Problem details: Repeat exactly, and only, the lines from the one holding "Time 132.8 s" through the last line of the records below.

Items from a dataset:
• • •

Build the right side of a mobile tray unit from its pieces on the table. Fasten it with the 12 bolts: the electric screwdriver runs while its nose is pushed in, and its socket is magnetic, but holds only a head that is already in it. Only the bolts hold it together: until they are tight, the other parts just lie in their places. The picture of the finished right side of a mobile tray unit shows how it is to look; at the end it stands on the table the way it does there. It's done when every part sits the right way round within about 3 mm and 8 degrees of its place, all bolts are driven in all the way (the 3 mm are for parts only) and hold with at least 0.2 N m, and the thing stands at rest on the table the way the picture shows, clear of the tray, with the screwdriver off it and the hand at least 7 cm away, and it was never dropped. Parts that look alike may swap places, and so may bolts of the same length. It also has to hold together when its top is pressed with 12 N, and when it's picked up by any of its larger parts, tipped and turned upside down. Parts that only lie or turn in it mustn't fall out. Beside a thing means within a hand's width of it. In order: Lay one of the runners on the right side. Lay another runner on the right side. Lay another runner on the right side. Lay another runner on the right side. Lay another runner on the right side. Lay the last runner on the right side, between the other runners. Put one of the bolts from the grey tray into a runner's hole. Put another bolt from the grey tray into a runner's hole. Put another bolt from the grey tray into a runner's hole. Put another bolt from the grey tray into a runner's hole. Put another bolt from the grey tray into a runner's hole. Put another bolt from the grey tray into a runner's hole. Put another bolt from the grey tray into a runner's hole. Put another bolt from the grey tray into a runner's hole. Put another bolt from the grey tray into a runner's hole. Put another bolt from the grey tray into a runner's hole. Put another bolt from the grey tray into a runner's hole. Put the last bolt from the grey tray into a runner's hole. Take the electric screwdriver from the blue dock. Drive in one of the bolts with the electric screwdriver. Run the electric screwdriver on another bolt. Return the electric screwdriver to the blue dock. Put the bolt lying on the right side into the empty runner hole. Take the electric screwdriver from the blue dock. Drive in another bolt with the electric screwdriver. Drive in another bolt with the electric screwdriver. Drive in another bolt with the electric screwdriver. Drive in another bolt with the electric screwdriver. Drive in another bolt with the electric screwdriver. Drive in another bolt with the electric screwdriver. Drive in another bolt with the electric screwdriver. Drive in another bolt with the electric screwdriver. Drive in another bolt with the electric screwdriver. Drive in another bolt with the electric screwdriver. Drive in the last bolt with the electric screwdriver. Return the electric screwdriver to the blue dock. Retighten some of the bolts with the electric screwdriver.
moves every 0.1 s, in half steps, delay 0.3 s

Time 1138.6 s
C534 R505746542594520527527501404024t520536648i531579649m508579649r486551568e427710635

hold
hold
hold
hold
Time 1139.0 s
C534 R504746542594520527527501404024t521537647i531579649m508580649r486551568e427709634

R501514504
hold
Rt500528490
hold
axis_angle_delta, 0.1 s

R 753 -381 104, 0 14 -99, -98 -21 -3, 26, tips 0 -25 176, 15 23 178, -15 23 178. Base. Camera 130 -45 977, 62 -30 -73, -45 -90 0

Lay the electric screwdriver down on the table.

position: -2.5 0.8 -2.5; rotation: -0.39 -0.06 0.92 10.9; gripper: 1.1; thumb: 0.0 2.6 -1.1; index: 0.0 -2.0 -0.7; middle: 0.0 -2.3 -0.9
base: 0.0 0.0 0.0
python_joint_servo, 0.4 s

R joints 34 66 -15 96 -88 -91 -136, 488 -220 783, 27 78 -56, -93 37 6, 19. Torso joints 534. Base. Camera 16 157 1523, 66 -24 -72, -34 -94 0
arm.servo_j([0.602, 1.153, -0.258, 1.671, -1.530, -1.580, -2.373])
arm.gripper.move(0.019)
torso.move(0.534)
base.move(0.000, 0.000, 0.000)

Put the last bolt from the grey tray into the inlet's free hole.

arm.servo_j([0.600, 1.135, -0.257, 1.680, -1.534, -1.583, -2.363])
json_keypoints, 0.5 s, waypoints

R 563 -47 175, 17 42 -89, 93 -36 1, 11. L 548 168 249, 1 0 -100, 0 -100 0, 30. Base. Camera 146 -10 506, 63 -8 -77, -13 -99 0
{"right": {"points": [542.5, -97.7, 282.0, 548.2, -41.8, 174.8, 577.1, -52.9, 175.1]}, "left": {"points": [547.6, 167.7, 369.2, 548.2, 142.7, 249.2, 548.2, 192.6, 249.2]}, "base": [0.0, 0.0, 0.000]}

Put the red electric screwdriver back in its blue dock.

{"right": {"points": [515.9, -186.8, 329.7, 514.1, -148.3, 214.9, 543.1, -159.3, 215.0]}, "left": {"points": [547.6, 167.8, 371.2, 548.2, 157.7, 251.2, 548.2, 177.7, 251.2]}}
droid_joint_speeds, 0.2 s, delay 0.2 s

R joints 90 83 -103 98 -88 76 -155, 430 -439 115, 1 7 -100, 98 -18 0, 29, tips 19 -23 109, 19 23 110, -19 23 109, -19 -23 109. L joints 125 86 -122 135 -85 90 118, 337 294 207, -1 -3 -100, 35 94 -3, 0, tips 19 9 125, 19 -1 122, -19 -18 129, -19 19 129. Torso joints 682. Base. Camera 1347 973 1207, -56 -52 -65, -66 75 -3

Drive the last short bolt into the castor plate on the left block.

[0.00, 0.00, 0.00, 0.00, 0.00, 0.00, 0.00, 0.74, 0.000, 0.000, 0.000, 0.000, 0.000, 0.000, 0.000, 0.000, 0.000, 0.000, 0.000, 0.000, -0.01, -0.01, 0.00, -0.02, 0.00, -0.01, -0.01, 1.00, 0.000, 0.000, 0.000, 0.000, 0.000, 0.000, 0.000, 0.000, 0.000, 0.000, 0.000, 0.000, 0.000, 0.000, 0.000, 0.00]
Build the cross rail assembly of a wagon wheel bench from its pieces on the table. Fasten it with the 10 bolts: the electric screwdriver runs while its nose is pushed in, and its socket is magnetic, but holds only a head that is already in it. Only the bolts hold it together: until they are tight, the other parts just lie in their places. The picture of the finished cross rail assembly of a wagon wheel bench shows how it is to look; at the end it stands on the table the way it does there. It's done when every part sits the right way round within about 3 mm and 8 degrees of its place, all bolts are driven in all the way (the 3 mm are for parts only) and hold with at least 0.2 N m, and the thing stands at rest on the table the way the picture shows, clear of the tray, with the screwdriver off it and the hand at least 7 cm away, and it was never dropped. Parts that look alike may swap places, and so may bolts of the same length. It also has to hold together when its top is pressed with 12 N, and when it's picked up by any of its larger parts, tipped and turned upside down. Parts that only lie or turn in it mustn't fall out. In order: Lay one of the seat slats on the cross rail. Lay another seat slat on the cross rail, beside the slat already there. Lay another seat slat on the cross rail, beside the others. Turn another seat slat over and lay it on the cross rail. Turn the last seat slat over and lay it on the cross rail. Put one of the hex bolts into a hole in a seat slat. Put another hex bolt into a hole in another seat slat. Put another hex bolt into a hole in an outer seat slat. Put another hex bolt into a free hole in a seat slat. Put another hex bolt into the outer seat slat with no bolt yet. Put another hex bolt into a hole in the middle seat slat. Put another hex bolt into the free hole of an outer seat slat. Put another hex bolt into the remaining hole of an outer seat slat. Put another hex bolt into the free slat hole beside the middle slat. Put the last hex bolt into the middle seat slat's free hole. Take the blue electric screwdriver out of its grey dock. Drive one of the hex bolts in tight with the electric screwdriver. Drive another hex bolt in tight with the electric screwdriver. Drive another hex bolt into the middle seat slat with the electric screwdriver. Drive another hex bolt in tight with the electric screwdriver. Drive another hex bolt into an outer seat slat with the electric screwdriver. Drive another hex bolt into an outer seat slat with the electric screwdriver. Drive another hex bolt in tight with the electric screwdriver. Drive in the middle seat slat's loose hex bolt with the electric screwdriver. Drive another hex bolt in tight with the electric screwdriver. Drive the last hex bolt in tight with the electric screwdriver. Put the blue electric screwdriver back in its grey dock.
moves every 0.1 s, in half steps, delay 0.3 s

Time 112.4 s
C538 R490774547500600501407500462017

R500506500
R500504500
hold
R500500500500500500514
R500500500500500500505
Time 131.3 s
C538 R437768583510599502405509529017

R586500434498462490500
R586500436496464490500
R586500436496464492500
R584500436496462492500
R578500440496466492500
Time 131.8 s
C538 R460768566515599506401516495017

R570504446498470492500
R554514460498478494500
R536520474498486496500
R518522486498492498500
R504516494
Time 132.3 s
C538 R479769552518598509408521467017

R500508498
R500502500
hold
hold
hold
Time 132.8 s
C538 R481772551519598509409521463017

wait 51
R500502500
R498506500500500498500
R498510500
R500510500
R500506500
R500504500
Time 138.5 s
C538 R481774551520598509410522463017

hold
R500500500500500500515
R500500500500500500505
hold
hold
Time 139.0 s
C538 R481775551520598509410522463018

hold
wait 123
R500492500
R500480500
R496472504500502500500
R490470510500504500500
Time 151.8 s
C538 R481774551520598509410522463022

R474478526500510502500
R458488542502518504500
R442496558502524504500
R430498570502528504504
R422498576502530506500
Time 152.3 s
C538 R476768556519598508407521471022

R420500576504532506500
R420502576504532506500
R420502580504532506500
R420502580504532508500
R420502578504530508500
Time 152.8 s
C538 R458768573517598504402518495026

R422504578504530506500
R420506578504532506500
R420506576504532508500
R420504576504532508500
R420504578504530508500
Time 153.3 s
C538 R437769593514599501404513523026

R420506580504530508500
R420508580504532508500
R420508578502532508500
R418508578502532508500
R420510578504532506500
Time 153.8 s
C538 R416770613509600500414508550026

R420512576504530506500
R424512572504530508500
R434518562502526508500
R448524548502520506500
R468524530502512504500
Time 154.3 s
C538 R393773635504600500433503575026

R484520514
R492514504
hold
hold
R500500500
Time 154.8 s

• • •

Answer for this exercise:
Time 132.8 s
C538 R481772551519598509409521463017

wait 51
R500502500
R498506500500500498500
R498510500
R500510500
R500506500
R500504500
Time 138.5 s
C538 R481774551520598509410522463017

hold
R500500500500500500515
R500500500500500500505
hold
hold
Time 139.0 s
C538 R481775551520598509410522463018

hold
wait 123
R500492500
R500480500
R496472504500502500500
R490470510500504500500
Time 151.8 s
C538 R481774551520598509410522463022

R474478526500510502500
R458488542502518504500
R442496558502524504500
R430498570502528504504
R422498576502530506500
Time 152.3 s
C538 R476768556519598508407521471022

R420500576504532506500
R420502576504532506500
R420502580504532506500
R420502580504532508500
R420502578504530508500
Time 152.8 s
C538 R458768573517598504402518495026

R422504578504530506500
R420506578504532506500
R420506576504532508500
R420504576504532508500
R420504578504530508500
Time 153.3 s
C538 R437769593514599501404513523026

R420506580504530508500
R420508580504532508500
R420508578502532508500
R418508578502532508500
R420510578504532506500
Time 153.8 s
C538 R416770613509600500414508550026

R420512576504530506500
R424512572504530508500
R434518562502526508500
R448524548502520506500
R468524530502512504500
Time 154.3 s
C538 R393773635504600500433503575026

R484520514
R492514504
hold
hold
R500500500
Time 154.8 s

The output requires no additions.